I calculated the total force (in the z-direction) on an atom using two methods:
i) by dumping the fz forces:
dump 6 theatom custom 100 rerun.lammpstrj id type z fz
ii) by using the group/group computation:
compute interaction theatom group/group all kspace yes
variable fz equal c_interaction[3]
fix group_group_fz all print 100 “${fz}” file fz_group_group.txt

Interestingly, I get different values for the force (fz) using the two methods above. Does anyone know the reason.
Thank you

You are comparing apples and oranges. It is difficult to say more because there is no information about your system and the force field and more.

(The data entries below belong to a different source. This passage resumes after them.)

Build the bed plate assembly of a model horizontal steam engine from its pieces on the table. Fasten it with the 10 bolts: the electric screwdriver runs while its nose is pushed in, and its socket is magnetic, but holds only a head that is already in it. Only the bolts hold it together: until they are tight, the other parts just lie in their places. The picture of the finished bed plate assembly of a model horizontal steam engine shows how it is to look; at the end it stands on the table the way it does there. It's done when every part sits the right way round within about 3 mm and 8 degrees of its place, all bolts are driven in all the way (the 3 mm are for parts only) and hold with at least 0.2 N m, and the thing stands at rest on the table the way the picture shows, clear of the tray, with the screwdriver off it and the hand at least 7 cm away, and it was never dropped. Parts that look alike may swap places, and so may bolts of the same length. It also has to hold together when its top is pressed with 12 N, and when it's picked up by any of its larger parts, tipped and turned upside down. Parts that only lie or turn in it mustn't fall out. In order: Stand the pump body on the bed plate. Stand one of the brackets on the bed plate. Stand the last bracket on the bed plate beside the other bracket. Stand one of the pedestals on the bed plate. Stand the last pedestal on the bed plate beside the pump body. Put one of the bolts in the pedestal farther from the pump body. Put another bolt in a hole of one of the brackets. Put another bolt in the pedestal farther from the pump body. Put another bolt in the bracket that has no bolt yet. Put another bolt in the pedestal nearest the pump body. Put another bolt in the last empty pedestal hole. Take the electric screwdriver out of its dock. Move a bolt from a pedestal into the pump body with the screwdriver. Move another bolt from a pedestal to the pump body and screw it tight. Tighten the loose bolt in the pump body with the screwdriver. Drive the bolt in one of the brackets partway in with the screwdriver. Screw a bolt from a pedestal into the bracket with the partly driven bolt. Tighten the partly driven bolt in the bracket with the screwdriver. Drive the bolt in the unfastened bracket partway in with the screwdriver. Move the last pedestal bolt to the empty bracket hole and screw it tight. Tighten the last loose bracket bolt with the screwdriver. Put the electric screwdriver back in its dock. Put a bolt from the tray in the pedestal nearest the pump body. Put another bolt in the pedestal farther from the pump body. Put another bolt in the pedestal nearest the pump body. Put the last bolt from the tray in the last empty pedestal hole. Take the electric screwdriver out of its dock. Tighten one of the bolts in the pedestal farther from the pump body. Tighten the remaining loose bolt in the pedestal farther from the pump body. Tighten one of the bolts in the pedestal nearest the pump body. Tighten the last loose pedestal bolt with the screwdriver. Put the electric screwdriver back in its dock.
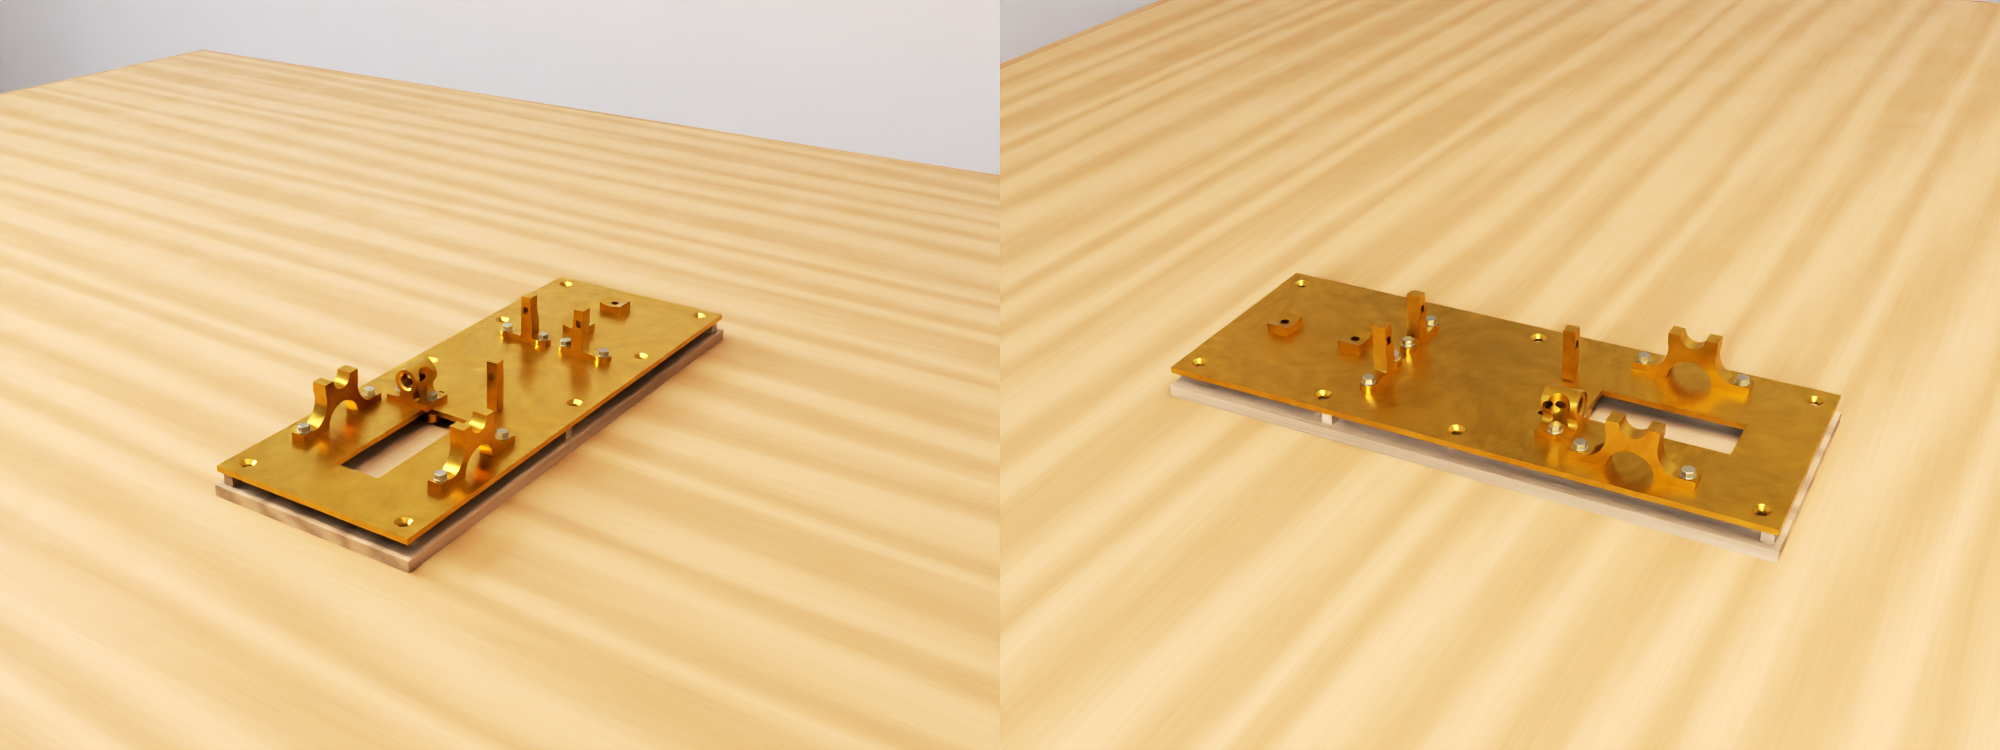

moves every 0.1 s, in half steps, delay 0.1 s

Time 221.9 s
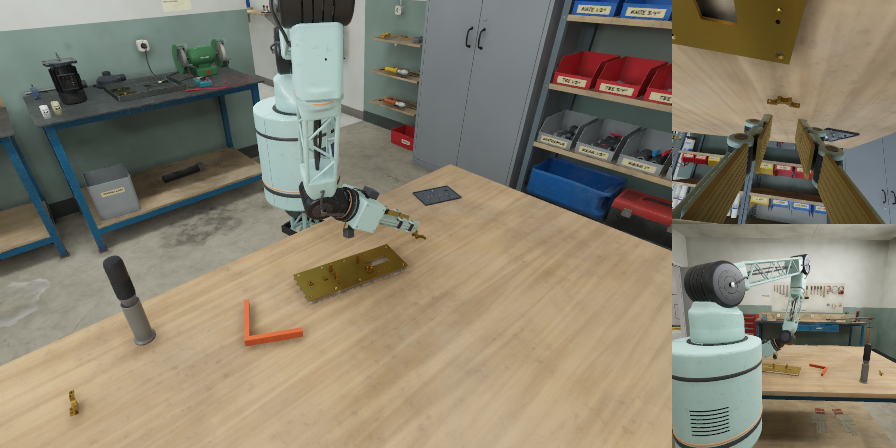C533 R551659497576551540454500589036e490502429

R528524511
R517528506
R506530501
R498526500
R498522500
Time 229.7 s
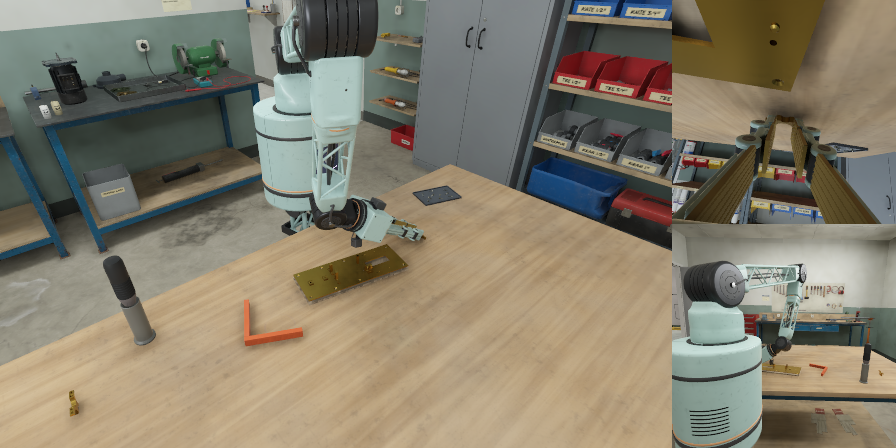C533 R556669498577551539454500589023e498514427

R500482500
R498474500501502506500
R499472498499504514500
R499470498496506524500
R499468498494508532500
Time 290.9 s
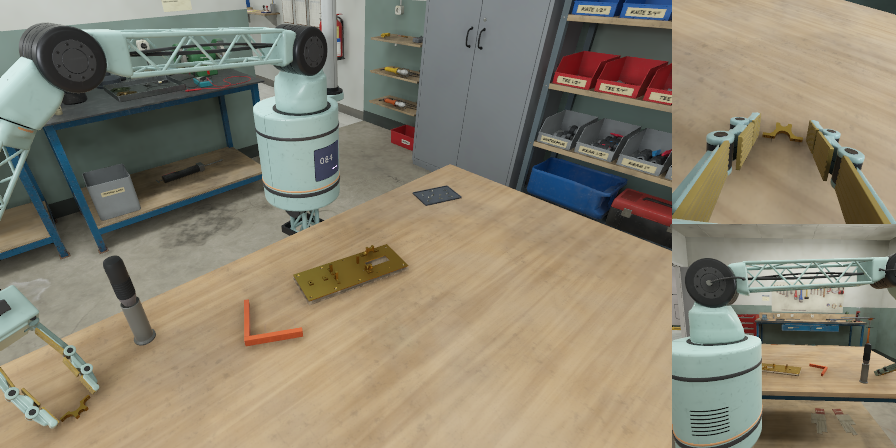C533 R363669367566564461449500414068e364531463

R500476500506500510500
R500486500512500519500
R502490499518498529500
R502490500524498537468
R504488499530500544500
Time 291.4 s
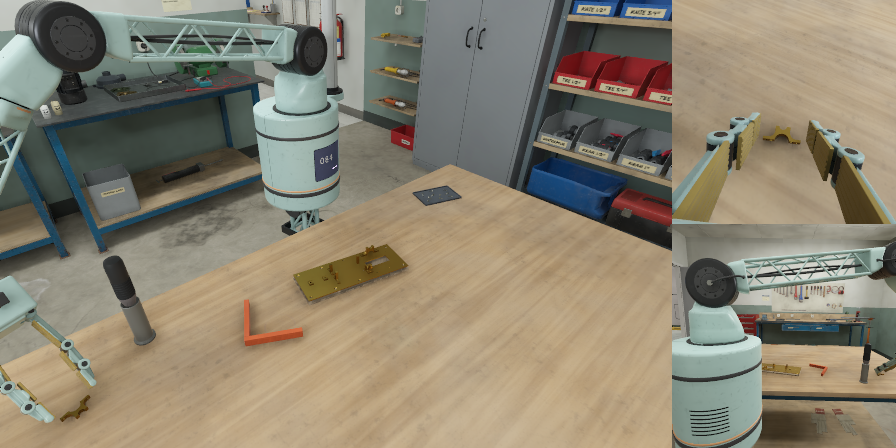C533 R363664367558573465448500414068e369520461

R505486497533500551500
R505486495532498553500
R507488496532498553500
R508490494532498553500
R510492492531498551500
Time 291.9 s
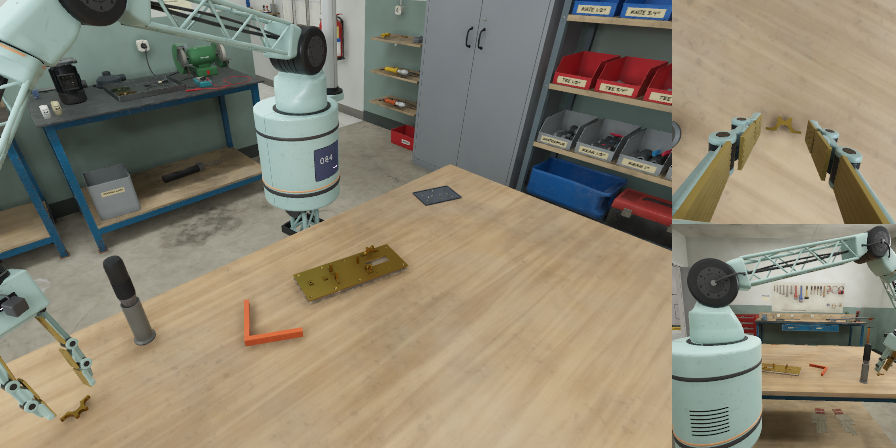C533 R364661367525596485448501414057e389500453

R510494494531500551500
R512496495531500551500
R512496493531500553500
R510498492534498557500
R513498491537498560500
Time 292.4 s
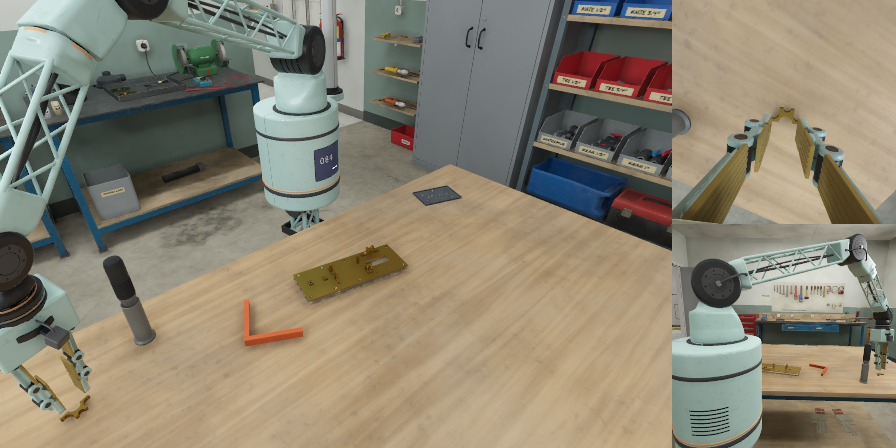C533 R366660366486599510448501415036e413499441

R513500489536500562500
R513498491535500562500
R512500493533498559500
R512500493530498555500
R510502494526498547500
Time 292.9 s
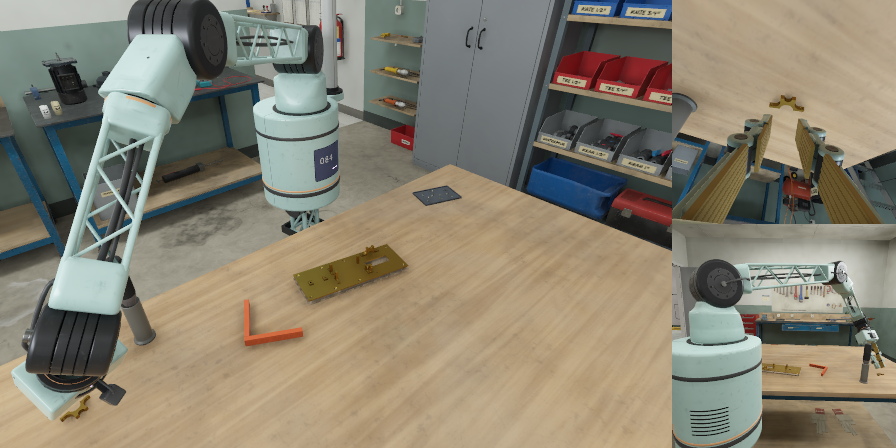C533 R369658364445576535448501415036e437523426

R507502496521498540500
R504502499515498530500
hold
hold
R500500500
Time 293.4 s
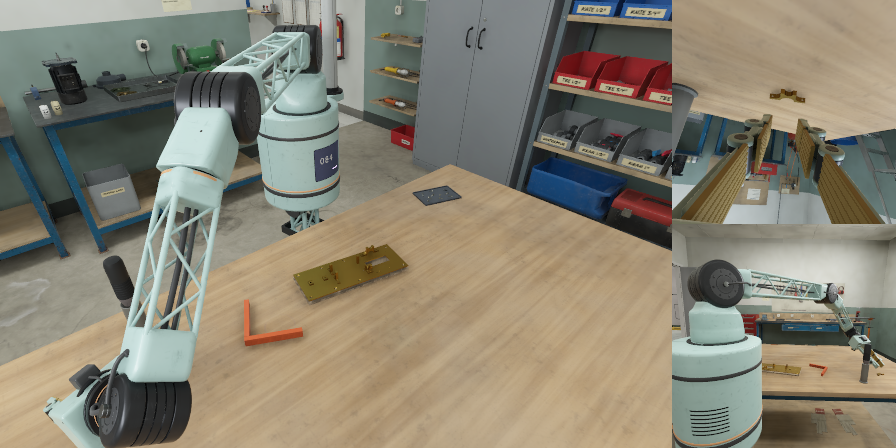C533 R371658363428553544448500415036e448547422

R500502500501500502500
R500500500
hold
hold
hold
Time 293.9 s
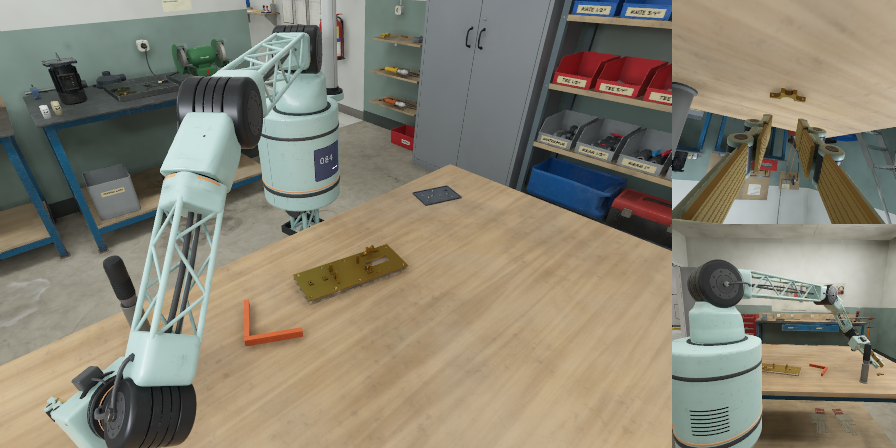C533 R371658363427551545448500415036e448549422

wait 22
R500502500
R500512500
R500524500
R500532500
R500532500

Thanks for your comment. I have the script below. In my simulation, I’m studying the interactions between an ion and other atoms/molecules in the system. The entire system is charge neutral.

units real
dimension 3
boundary p p p
atom_style full
neigh_modify delay 0 every 1 check yes exclude type 2 2 exclude type 6 6 #exclude type 1 2
processors * * *

variable timecoef equal 1.00
variable T equal 300
variable thermo_itv equal 50
variable dump_itv equal 50
variable dumpvel_itv equal 50
variable equi_steps equal 100000
variable flow_stepsA equal 40000
variable seed equal 2012
#variable fid equal 30604

atom definition:

read_data ./…/…/Neutral_1M_1nm_chloride_drag.data #change
###############################################

group definition:

group cnt type 2 6 # silica
group oxygen type 3
group hydrogens type 1
group sod type 4
group anion type 5 # CLA
group ions type 4 5
group water type 1 3
group fluidmols type 1 3 4 5
group theion id 78137 #chloride #change
group otherions id 58639:59104 77894:78137 #other ions #change
#################################################

force fields

variable rcF equal 12.0
pair_style lj/cut/coul/long {rcF} {rcF}
pair_coeff 1 1 0.0 0.0 # H
pair_coeff 2 2 0.054 3.47 # O of SiO2
pair_coeff 3 3 0.15539 3.1656 # O of water
pair_coeff 4 4 0.3526 2.159 # Na
pair_coeff 5 5 0.0128 4.83 # anion CL
pair_coeff 6 6 0.093 4.15 # Si
pair_modify mix arithmetic
############################################
kspace_style pppm 1e-05
dielectric 1.0
bond_style harmonic
bond_coeff 1 450.0 0.9572
angle_style harmonic
angle_coeff 1 100.0 104.52

velocity cnt set 0.0 0.0 0.0 units box
fix 5 cnt setforce 0.0 0.0 0.0

minimization

#min_style sd
#minimize 1.0e-4 1.0e-5 1000 10000
#print “Min”
###############################################3
reset_timestep 0
timestep {timecoef} compute fluidtemp fluidmols temp #velocity fluidmols create {T} ${seed} dist gaussian temp fluidtemp mom yes rot yes units box
######################################################################################
fix 1 water shake 0.0001 20 0 b 1 a 1
fix 3 fluidmols nvt temp 300 300 100.0
######################################################################################################

external bias

#fix 4 all efield 0.0 0.0 0.000494 #L=101.2A 1lammps=V/A*101.2A=101.2V 0.7084
####################################################################################################
#compute energy all pe/atom pair kspace
#compute coord all coord/atom 3.3 2 # oxygen rdf distance
#dump 5 solutions custom 1000 pe.txt mol id type c_energy c_coord
#dump 55 oxygen custom 1000 coord.txt mol id type c_coord
dump 6 theion custom 100 rerun.lammpstrj id type z fz #100 follows the original simulation dumping frequency
#######################################################################################################
##group/group

compute ion_water_short_range theion group/group water kspace no
compute ion_water_long_range theion group/group water kspace yes
variable ion_water_short_range_fz equal c_ion_water_short_range[3]
variable ion_water_long_range_fz equal c_ion_water_long_range[3]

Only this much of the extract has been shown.